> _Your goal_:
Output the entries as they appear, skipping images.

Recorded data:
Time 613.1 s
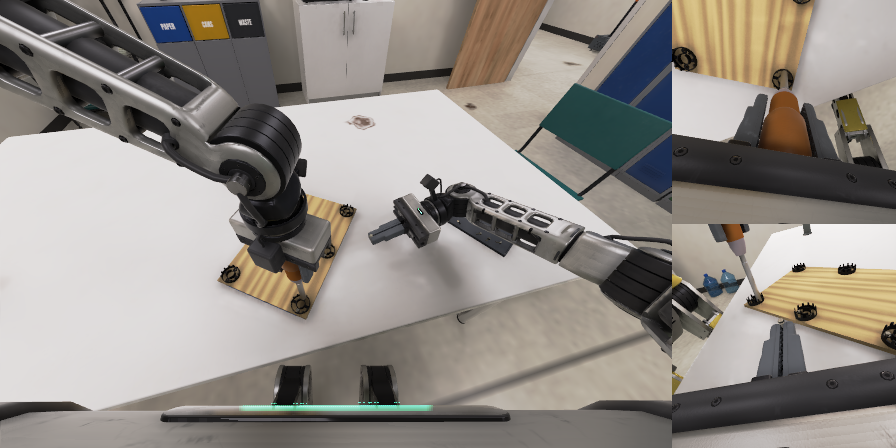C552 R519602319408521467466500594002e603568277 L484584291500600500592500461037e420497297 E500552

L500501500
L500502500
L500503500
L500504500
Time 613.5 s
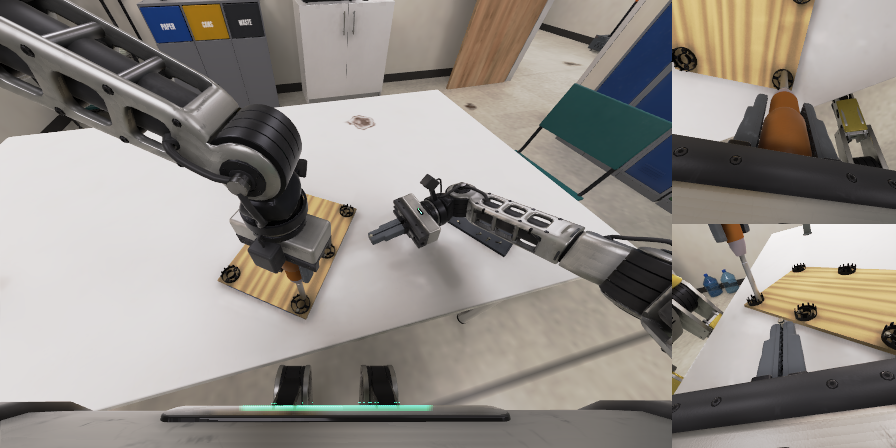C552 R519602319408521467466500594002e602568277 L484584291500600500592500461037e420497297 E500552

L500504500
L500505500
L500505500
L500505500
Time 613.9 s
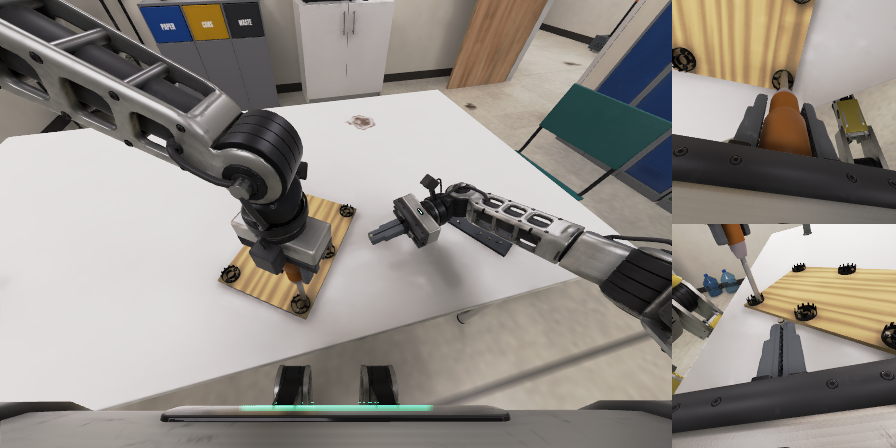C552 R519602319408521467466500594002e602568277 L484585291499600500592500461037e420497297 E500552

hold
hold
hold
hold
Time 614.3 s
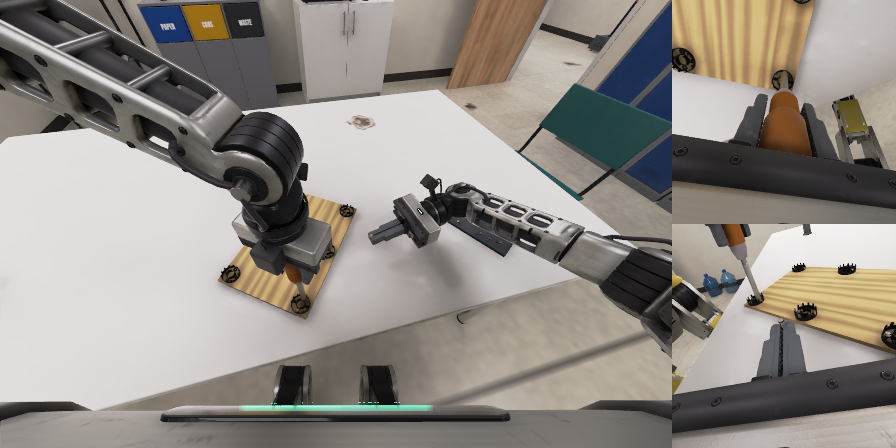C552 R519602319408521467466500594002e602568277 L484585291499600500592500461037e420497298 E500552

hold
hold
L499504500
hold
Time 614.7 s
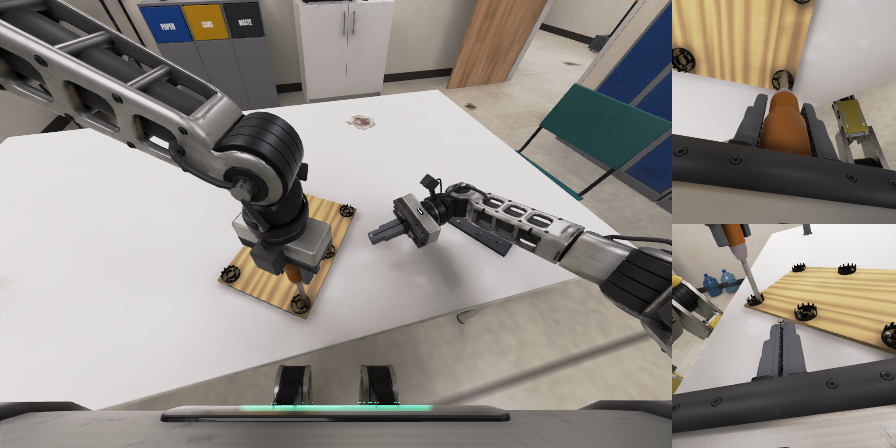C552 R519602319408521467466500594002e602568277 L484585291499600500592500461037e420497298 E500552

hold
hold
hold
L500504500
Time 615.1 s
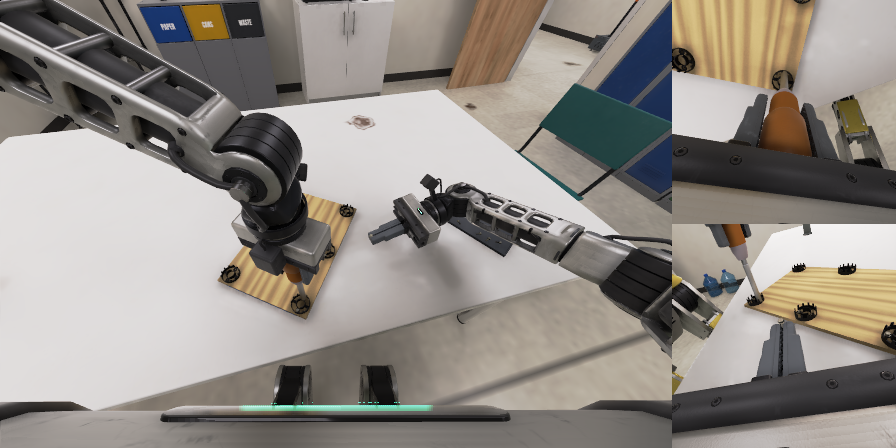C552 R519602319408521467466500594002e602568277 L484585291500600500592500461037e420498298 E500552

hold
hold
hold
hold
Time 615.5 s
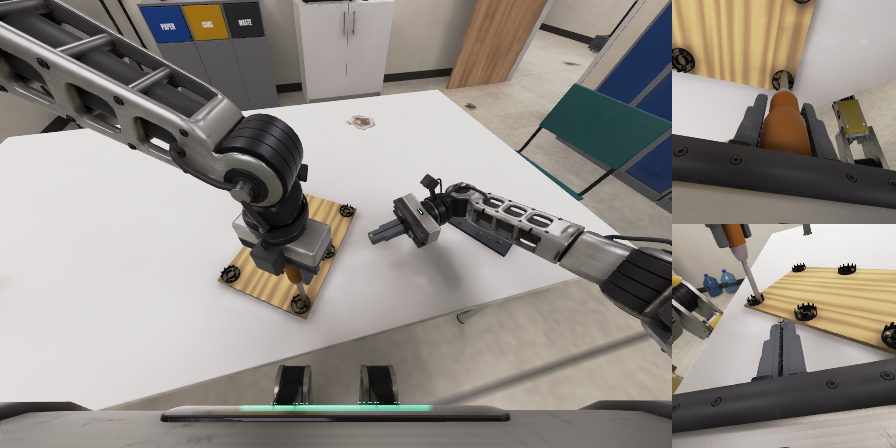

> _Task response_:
Time 613.1 s
C552 R519602319408521467466500594002e603568277 L484584291500600500592500461037e420497297 E500552

L500501500
L500502500
L500503500
L500504500
Time 613.5 s
C552 R519602319408521467466500594002e602568277 L484584291500600500592500461037e420497297 E500552

L500504500
L500505500
L500505500
L500505500
Time 613.9 s
C552 R519602319408521467466500594002e602568277 L484585291499600500592500461037e420497297 E500552

hold
hold
hold
hold
Time 614.3 s
C552 R519602319408521467466500594002e602568277 L484585291499600500592500461037e420497298 E500552

hold
hold
L499504500
hold
Time 614.7 s
C552 R519602319408521467466500594002e602568277 L484585291499600500592500461037e420497298 E500552

hold
hold
hold
L500504500
Time 615.1 s
C552 R519602319408521467466500594002e602568277 L484585291500600500592500461037e420498298 E500552

hold
hold
hold
hold
Time 615.5 s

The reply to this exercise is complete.